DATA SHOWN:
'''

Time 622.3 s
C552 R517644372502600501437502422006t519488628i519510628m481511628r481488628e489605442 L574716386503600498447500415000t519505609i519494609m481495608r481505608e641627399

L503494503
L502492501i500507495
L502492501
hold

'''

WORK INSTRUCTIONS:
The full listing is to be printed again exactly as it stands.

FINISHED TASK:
Time 622.3 s
C552 R517644372502600501437502422006t519488628i519510628m481511628r481488628e489605442 L574716386503600498447500415000t519505609i519494609m481495608r481505608e641627399

L503494503
L502492501i500507495
L502492501
hold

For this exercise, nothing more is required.